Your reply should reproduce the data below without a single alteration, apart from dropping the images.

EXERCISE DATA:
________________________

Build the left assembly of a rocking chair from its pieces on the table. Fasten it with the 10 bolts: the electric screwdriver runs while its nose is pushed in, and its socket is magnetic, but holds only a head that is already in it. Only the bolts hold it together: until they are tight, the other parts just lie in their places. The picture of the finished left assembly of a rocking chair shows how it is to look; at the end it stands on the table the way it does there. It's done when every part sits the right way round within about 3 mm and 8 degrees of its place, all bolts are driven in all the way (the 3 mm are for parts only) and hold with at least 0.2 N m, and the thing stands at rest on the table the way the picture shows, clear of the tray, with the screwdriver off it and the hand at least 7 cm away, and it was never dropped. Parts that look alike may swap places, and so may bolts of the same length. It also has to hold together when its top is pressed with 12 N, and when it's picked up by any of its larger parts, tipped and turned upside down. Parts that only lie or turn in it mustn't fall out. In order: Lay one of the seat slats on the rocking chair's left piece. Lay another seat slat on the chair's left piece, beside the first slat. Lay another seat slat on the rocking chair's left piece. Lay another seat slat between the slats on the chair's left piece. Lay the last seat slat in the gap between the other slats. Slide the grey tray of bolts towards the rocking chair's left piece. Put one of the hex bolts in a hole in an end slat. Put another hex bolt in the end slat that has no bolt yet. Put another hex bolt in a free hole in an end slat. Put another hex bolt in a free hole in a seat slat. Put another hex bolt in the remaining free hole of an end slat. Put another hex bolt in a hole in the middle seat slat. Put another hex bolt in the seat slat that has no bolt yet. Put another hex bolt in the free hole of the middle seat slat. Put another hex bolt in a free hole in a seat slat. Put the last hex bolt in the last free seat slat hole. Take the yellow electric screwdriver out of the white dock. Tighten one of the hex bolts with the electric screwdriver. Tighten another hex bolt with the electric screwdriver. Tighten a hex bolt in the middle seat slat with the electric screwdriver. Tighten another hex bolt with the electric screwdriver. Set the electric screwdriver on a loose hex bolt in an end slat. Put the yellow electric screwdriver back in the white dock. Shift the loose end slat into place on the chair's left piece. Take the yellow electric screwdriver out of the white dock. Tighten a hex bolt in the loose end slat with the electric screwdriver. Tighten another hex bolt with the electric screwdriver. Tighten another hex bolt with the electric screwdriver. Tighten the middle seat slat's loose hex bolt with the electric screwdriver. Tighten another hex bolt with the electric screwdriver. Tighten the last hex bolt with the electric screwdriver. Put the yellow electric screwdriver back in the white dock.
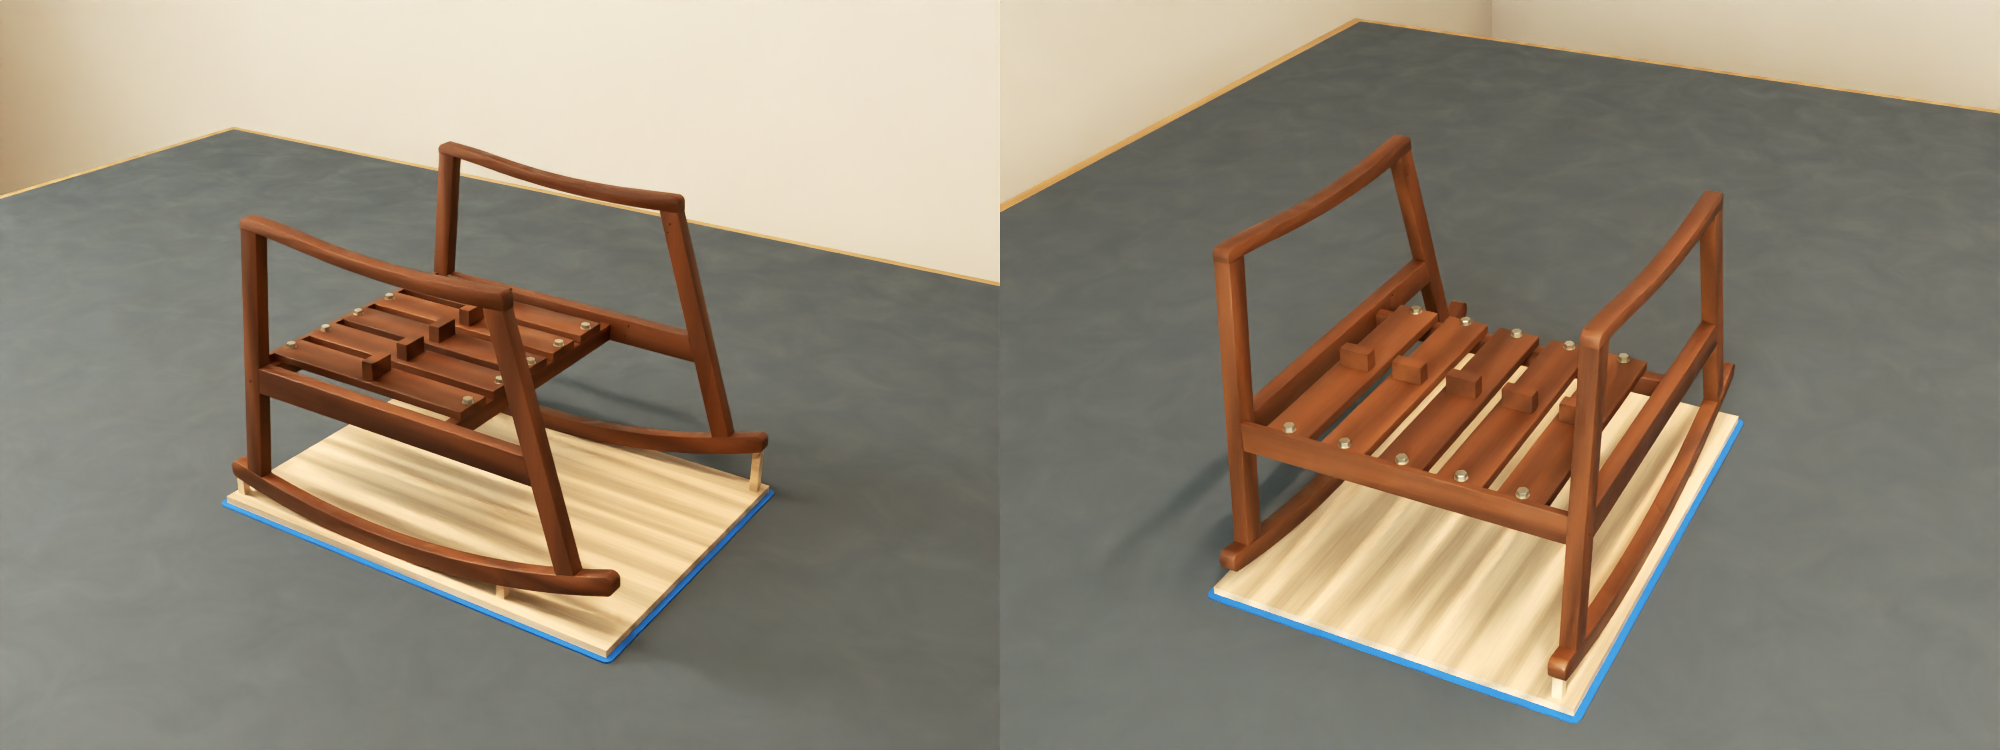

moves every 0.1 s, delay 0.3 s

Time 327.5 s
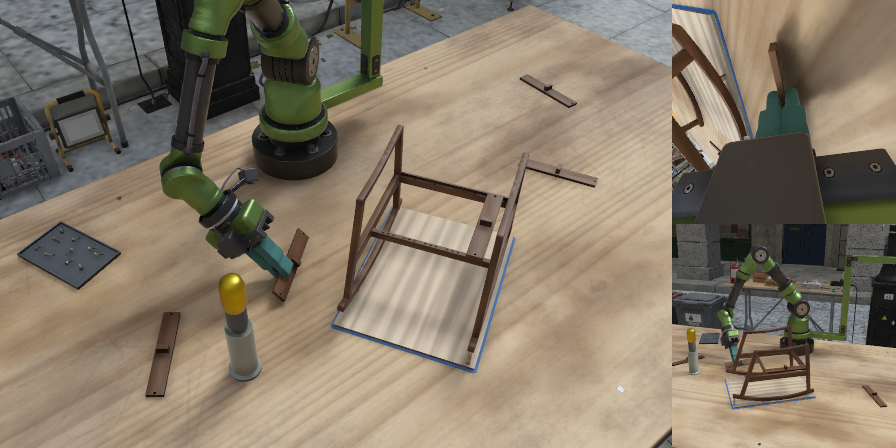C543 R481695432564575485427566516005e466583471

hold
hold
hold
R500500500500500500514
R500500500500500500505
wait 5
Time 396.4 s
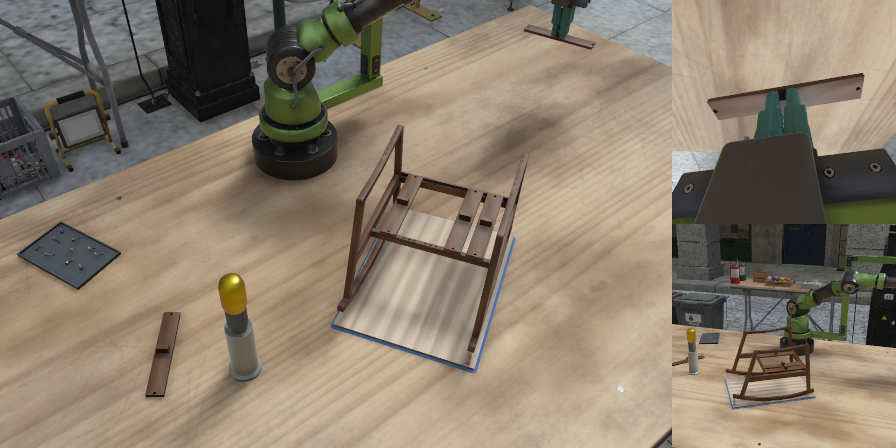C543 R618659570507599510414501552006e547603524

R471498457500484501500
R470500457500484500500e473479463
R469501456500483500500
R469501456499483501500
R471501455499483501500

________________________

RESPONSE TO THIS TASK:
Build the left assembly of a rocking chair from its pieces on the table. Fasten it with the 10 bolts: the electric screwdriver runs while its nose is pushed in, and its socket is magnetic, but holds only a head that is already in it. Only the bolts hold it together: until they are tight, the other parts just lie in their places. The picture of the finished left assembly of a rocking chair shows how it is to look; at the end it stands on the table the way it does there. It's done when every part sits the right way round within about 3 mm and 8 degrees of its place, all bolts are driven in all the way (the 3 mm are for parts only) and hold with at least 0.2 N m, and the thing stands at rest on the table the way the picture shows, clear of the tray, with the screwdriver off it and the hand at least 7 cm away, and it was never dropped. Parts that look alike may swap places, and so may bolts of the same length. It also has to hold together when its top is pressed with 12 N, and when it's picked up by any of its larger parts, tipped and turned upside down. Parts that only lie or turn in it mustn't fall out. In order: Lay one of the seat slats on the rocking chair's left piece. Lay another seat slat on the chair's left piece, beside the first slat. Lay another seat slat on the rocking chair's left piece. Lay another seat slat between the slats on the chair's left piece. Lay the last seat slat in the gap between the other slats. Slide the grey tray of bolts towards the rocking chair's left piece. Put one of the hex bolts in a hole in an end slat. Put another hex bolt in the end slat that has no bolt yet. Put another hex bolt in a free hole in an end slat. Put another hex bolt in a free hole in a seat slat. Put another hex bolt in the remaining free hole of an end slat. Put another hex bolt in a hole in the middle seat slat. Put another hex bolt in the seat slat that has no bolt yet. Put another hex bolt in the free hole of the middle seat slat. Put another hex bolt in a free hole in a seat slat. Put the last hex bolt in the last free seat slat hole. Take the yellow electric screwdriver out of the white dock. Tighten one of the hex bolts with the electric screwdriver. Tighten another hex bolt with the electric screwdriver. Tighten a hex bolt in the middle seat slat with the electric screwdriver. Tighten another hex bolt with the electric screwdriver. Set the electric screwdriver on a loose hex bolt in an end slat. Put the yellow electric screwdriver back in the white dock. Shift the loose end slat into place on the chair's left piece. Take the yellow electric screwdriver out of the white dock. Tighten a hex bolt in the loose end slat with the electric screwdriver. Tighten another hex bolt with the electric screwdriver. Tighten another hex bolt with the electric screwdriver. Tighten the middle seat slat's loose hex bolt with the electric screwdriver. Tighten another hex bolt with the electric screwdriver. Tighten the last hex bolt with the electric screwdriver. Put the yellow electric screwdriver back in the white dock.

moves every 0.1 s, delay 0.3 s

Time 327.5 s
C543 R481695432564575485427566516005e466583471

hold
hold
hold
R500500500500500500514
R500500500500500500505
wait 5
Time 396.4 s
C543 R618659570507599510414501552006e547603524

R471498457500484501500
R470500457500484500500e473479463
R469501456500483500500
R469501456499483501500
R471501455499483501500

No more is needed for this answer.